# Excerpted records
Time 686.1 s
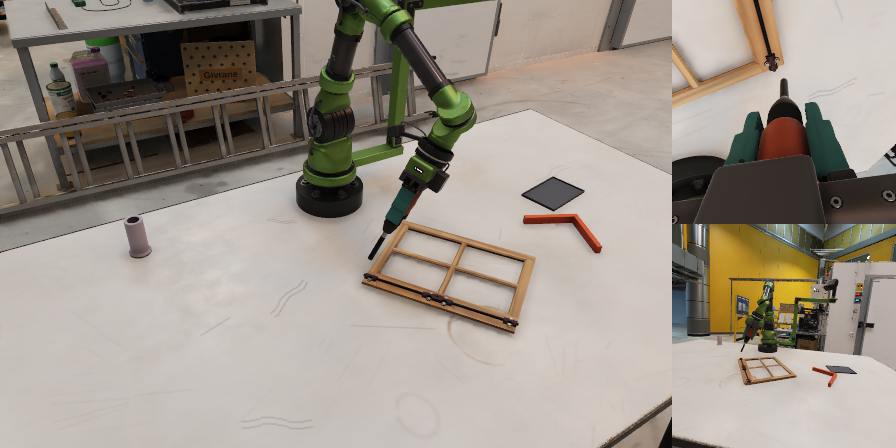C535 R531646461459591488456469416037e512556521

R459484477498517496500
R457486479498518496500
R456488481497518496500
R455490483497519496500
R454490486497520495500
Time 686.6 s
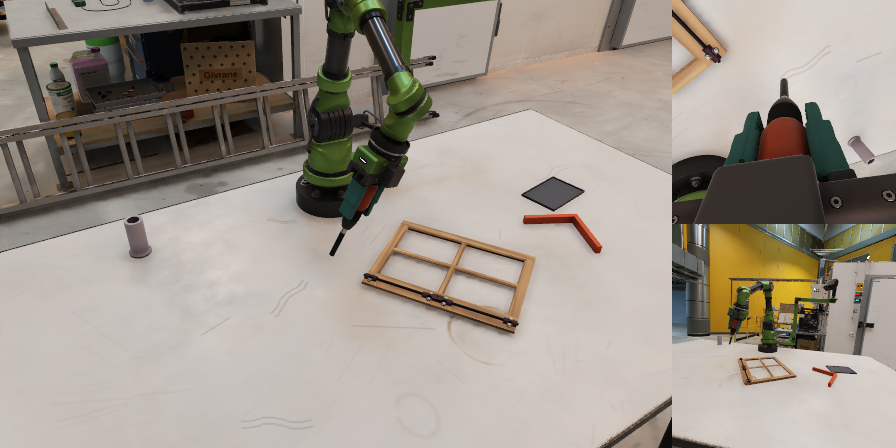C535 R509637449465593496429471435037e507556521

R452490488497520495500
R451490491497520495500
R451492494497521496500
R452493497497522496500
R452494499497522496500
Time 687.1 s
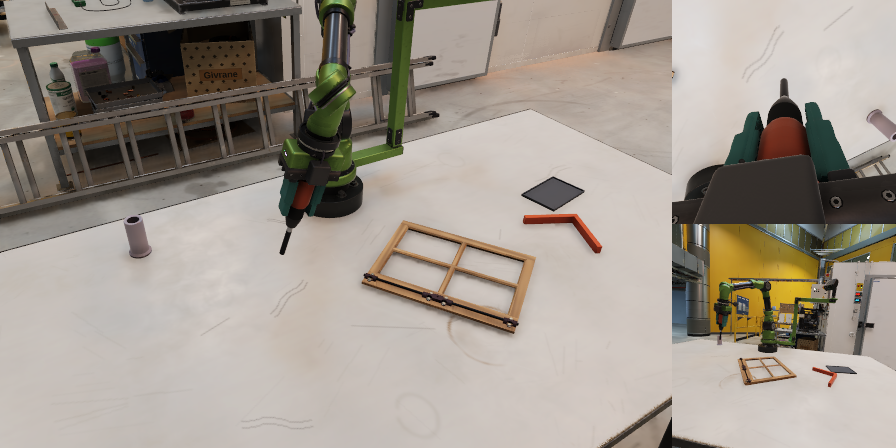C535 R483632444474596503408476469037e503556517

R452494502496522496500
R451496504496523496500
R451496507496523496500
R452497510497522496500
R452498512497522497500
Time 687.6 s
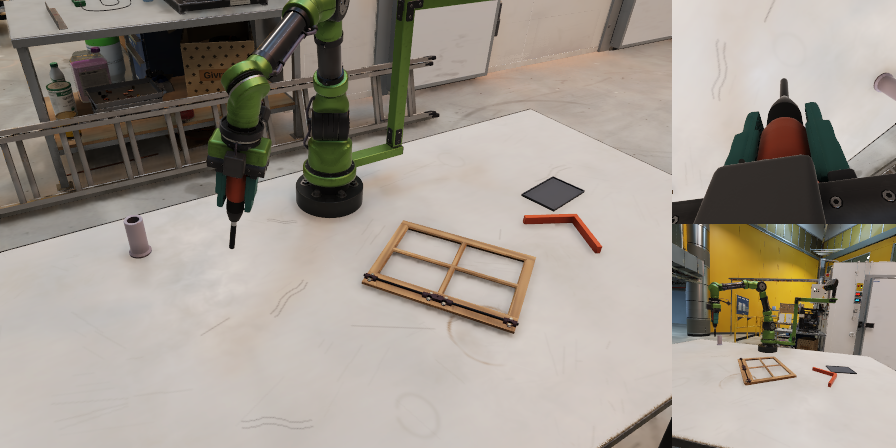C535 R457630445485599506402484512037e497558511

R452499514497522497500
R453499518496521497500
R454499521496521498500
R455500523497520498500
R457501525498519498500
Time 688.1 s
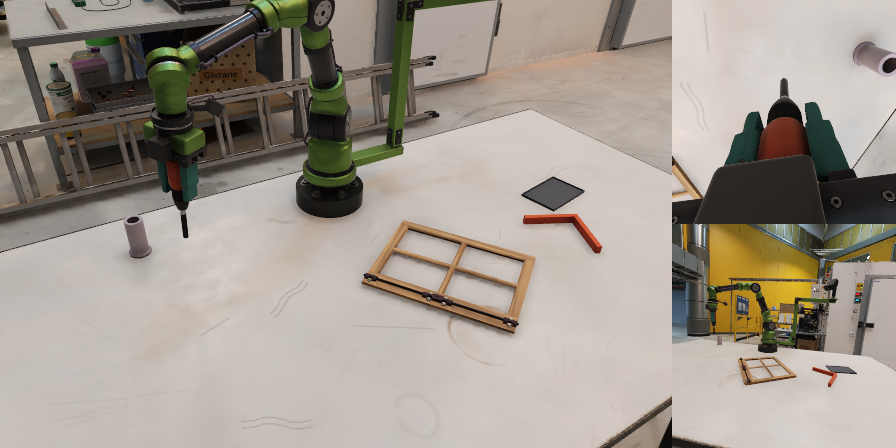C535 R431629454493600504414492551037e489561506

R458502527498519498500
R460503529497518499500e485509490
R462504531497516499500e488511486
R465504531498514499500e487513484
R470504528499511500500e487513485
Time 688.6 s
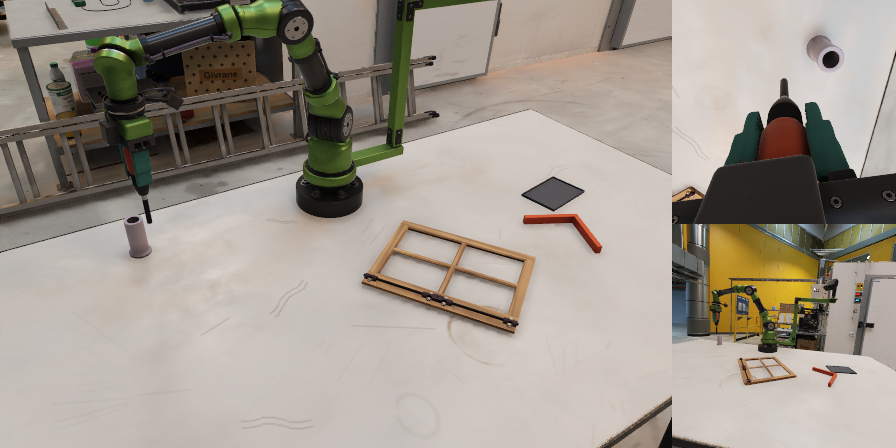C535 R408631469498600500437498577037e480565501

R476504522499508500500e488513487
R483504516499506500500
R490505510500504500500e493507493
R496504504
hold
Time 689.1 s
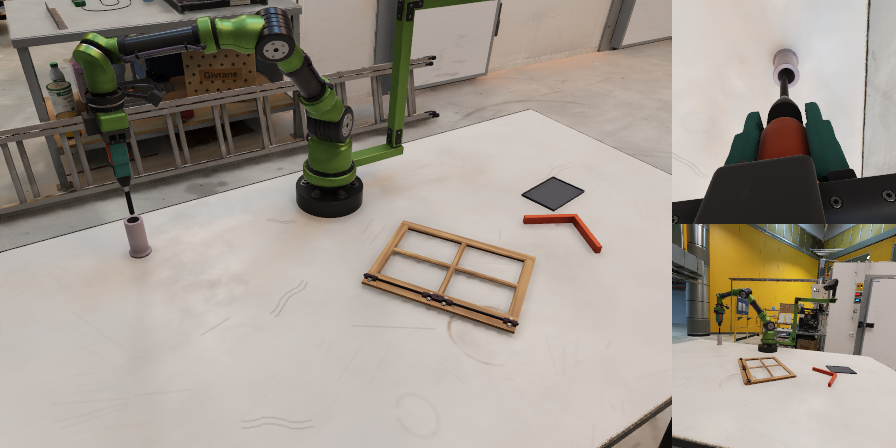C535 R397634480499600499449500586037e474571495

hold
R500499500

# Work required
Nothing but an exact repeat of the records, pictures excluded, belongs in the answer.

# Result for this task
Time 686.1 s
C535 R531646461459591488456469416037e512556521

R459484477498517496500
R457486479498518496500
R456488481497518496500
R455490483497519496500
R454490486497520495500
Time 686.6 s
C535 R509637449465593496429471435037e507556521

R452490488497520495500
R451490491497520495500
R451492494497521496500
R452493497497522496500
R452494499497522496500
Time 687.1 s
C535 R483632444474596503408476469037e503556517

R452494502496522496500
R451496504496523496500
R451496507496523496500
R452497510497522496500
R452498512497522497500
Time 687.6 s
C535 R457630445485599506402484512037e497558511

R452499514497522497500
R453499518496521497500
R454499521496521498500
R455500523497520498500
R457501525498519498500
Time 688.1 s
C535 R431629454493600504414492551037e489561506

R458502527498519498500
R460503529497518499500e485509490
R462504531497516499500e488511486
R465504531498514499500e487513484
R470504528499511500500e487513485
Time 688.6 s
C535 R408631469498600500437498577037e480565501

R476504522499508500500e488513487
R483504516499506500500
R490505510500504500500e493507493
R496504504
hold
Time 689.1 s
C535 R397634480499600499449500586037e474571495

hold
R500499500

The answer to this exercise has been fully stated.